Companies sign onto climate plan

Cargill and Walmart included in companies pledging to combat climate change.

At the White House Monday, Secretary of State John Kerry and senior White House officials hosted 13 of the largest companies from across the American economy who are standing with the Obama Administration to launch the American Business Act on Climate Pledge: Alcoa, Apple, Bank of America, Berkshire Hathaway Energy, Cargill, Coca-Cola, General Motors, Goldman Sachs, Google, Microsoft, PepsiCo, UPS, and Walmart.

In a fact sheet from the White House, the White House explained impacts of climate change have brought deeper, more persistent droughts, more severe weather, bigger storm surges and more frequent and dangerous wildfires. The President’s Climate Action Plan, when fully implemented, will cut nearly 6 billion tons of carbon pollution through 2030, an amount equivalent to taking all the cars in the United States off the road for more than 4 years.

The measures taken by the public and private sectors enabled President Obama to his goal of reducing greenhouse gas emissions economy-wide by 26-28% by 2025 last November—and to do so alongside Chinese President Xi Jinping, who committed for the first time that China would peak their emissions by around 2030.

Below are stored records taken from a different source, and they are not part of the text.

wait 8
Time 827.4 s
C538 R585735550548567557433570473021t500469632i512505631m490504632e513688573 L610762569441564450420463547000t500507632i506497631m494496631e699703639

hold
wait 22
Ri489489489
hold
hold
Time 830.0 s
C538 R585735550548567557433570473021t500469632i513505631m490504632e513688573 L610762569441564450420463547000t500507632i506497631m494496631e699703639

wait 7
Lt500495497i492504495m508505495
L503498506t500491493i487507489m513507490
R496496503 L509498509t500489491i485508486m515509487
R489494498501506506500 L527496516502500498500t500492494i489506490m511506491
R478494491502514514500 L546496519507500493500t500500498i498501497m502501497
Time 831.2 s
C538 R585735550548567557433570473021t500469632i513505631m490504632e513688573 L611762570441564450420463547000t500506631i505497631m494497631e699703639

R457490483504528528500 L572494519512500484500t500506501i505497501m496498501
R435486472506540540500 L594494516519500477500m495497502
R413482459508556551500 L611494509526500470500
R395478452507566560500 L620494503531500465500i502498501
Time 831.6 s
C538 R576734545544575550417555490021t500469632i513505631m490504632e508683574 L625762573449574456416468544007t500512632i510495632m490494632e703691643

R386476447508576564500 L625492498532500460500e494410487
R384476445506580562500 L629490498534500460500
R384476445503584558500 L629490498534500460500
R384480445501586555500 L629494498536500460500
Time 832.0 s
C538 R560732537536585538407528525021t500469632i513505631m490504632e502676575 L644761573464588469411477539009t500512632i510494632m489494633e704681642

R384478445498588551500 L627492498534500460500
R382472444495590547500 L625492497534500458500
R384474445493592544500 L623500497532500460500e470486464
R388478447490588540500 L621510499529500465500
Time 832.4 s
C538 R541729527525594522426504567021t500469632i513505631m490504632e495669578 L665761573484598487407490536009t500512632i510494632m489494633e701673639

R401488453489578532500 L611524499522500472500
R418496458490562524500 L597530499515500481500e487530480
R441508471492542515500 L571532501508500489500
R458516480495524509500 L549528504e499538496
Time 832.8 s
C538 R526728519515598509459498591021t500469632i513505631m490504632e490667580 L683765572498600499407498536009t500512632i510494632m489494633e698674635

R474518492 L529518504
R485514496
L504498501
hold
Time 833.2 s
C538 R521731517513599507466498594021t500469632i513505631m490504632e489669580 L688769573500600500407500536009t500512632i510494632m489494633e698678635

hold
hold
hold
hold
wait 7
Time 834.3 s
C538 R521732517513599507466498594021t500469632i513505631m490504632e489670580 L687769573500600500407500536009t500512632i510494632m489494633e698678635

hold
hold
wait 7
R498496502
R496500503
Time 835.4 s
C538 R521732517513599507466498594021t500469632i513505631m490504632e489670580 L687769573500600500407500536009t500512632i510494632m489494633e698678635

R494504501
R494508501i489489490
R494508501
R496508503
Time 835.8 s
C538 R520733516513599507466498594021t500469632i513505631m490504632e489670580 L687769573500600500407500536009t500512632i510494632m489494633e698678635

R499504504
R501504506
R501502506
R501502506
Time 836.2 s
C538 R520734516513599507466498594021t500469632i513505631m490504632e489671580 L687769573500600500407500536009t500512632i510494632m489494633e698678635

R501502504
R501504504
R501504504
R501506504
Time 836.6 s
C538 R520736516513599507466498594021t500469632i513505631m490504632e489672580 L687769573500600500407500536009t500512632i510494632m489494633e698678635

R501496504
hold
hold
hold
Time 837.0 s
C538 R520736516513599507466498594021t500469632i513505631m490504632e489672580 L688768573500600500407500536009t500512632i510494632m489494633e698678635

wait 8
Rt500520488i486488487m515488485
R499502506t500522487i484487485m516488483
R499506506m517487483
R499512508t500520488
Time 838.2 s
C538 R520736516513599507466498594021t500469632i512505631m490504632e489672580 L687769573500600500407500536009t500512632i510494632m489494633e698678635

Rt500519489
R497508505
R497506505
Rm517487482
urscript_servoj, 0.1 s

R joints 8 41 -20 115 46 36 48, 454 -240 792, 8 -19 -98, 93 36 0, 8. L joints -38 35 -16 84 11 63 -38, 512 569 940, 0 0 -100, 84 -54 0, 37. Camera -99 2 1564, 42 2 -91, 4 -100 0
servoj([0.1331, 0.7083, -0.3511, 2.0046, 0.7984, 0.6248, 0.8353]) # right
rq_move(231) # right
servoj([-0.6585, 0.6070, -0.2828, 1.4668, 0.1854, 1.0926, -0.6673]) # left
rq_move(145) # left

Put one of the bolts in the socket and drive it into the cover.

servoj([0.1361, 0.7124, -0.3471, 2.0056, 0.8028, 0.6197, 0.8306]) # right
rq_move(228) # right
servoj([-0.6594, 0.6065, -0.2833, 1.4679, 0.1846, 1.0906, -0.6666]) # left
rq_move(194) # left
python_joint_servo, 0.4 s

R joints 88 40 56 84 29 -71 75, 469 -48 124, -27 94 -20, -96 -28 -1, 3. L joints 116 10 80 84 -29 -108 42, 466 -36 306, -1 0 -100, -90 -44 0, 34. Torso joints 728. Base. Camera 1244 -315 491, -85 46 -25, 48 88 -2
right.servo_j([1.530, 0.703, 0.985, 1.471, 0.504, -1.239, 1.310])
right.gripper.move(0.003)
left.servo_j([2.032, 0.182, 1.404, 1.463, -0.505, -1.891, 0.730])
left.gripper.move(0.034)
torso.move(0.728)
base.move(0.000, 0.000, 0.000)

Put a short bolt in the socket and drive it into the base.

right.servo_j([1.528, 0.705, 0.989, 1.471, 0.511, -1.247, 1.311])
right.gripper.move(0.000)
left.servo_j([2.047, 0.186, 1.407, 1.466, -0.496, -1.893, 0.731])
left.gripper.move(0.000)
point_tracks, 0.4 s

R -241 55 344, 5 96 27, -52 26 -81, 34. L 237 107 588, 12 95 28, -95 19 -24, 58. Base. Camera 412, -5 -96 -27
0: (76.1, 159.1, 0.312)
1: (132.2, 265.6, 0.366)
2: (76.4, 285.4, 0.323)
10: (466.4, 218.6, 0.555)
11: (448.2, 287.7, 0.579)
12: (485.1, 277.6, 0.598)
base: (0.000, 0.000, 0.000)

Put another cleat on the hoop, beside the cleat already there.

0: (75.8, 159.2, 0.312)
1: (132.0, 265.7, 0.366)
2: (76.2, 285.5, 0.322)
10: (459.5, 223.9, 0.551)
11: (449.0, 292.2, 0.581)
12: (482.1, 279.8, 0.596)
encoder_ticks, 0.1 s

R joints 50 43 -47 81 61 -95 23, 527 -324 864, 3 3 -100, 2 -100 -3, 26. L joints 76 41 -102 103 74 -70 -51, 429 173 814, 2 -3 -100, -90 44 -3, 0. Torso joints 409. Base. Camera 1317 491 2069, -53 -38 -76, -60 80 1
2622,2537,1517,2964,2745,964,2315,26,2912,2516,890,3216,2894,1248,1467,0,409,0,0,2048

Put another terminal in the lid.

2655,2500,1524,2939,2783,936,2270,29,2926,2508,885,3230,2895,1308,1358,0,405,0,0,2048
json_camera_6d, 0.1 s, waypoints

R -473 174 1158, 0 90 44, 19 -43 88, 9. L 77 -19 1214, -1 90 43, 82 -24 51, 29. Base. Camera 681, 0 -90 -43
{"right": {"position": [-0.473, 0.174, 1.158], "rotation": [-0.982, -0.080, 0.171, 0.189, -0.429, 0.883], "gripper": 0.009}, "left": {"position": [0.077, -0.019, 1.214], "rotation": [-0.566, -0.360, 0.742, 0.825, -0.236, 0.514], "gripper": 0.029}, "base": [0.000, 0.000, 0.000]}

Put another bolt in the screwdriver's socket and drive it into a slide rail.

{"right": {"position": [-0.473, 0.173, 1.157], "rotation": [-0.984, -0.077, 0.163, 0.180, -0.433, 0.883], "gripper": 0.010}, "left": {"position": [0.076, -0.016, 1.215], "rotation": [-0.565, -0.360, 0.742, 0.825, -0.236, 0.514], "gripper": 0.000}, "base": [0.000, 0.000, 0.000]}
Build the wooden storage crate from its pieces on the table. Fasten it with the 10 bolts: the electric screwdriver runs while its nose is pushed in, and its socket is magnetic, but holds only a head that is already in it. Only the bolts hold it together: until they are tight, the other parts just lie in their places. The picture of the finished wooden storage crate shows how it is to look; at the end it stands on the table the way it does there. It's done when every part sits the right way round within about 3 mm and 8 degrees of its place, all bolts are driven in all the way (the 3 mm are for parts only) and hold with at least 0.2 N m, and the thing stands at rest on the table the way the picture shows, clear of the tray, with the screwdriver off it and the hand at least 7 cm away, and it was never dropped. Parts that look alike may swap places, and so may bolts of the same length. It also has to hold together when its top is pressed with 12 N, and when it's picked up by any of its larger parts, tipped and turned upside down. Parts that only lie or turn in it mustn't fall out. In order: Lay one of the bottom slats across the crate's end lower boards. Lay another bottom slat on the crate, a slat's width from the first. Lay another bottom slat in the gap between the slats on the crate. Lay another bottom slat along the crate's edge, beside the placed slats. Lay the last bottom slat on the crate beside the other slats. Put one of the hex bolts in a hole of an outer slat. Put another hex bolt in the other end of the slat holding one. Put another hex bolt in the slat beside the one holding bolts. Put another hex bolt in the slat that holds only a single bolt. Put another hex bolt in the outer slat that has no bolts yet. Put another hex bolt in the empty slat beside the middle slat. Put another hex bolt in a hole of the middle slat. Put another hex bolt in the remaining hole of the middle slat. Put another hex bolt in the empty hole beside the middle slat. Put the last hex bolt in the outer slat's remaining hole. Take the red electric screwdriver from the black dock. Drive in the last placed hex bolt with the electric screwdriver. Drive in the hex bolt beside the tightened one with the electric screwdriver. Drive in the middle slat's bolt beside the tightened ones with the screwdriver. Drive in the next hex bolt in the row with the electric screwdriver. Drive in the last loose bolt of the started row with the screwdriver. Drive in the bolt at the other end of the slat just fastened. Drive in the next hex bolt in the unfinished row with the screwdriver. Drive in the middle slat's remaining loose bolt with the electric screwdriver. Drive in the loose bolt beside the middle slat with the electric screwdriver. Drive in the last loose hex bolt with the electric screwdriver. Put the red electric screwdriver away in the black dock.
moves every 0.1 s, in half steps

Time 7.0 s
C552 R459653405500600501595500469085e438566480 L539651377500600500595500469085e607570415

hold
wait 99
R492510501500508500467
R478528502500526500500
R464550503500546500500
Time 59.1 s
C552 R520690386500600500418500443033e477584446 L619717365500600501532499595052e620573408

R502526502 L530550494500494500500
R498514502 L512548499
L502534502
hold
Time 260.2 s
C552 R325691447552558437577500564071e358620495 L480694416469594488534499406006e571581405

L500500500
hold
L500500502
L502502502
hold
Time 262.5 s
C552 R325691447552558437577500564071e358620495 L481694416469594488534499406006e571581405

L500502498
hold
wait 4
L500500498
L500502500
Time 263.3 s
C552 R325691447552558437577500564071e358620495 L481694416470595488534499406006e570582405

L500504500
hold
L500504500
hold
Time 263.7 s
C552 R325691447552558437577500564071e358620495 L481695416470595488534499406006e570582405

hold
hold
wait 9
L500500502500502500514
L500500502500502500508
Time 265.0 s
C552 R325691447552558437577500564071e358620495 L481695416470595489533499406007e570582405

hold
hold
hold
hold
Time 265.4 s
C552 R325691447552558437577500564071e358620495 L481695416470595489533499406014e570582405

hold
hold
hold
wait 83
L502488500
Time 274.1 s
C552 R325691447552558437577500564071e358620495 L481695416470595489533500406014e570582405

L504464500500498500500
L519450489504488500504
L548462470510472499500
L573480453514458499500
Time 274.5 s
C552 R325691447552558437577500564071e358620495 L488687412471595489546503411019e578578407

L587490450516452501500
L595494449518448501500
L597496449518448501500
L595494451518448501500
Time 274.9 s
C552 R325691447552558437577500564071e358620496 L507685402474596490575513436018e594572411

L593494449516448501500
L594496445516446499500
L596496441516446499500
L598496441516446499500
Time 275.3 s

As the world looks toward global climate negotiations in Paris this December, the companies have taken individual pledges to move toward a low-carbon, sustainable future.

Cargill for example established comprehensive goals around climate, energy and water 10 years ago. Over that time they have improved energy efficiency by 16%, carbon intensity by 9% and freshwater efficiency by 12% since setting energy goals in 2000 and climate and water goals in 2005.

Now Cargill turns its attention to new goals through 2020 and from its 2015 baseline, Cargill pledges over the next five years to improve greenhouse gas intensity by 5%, freshwater efficiency by 5%, energy efficiency by 5% and increase renewable energy to 18% of its total energy use, up from 14%.

Cargill also continues to work with customers and civil society to build sustainable supply chains that address climate concerns. It also partners with farmers and ranchers to help agriculture adapt to a changing climate.

For instance, Cargill is building a traceable and transparent palm oil supply chain firmly committed to no deforestation of high conservation value (HCV) lands or high carbon stock (HCS) area; no development on peat, and no exploitation of rights of indigenous peoples and local communities.

Cargill has played a critical role in stemming the spread of deforestation in the Amazon by working with industry and non-governmental organization partners to develop and implement the Brazilian Soy Moratorium, a voluntary zero-deforestation agreement that contributed to a dramatic drop in deforestation in the region.

Cargill is also a founding member of the Global Roundtable for Sustainable Beef (GRSB) and the U.S. Roundtable for Sustainable Beef (USRSB). Cargill said it is committed to conserving, reducing and more efficiently managing resources, and mitigating greenhouse gas emissions.

PepsiCo’s Sustainable Farming Initiative plans to expand the use of sustainable farming practices to 500,000 acres in its corn, oats, potato and citrus supply chains by the end of 2016. Walmart among other practices plans to establish joint agricultural partnerships with 17 suppliers, cooperatives and service providers on 23 million acres of land in the U.S. and Canada, with the potential to reduce 11 million metric tons of GHG by 2020 and achieve zero net deforestation in product sourcing by 2020 as part of The Consumer Goods Forum.

Google for instance also pledged to power its operations with 100% renewable energy and plans to directly invest in renewable energy projects.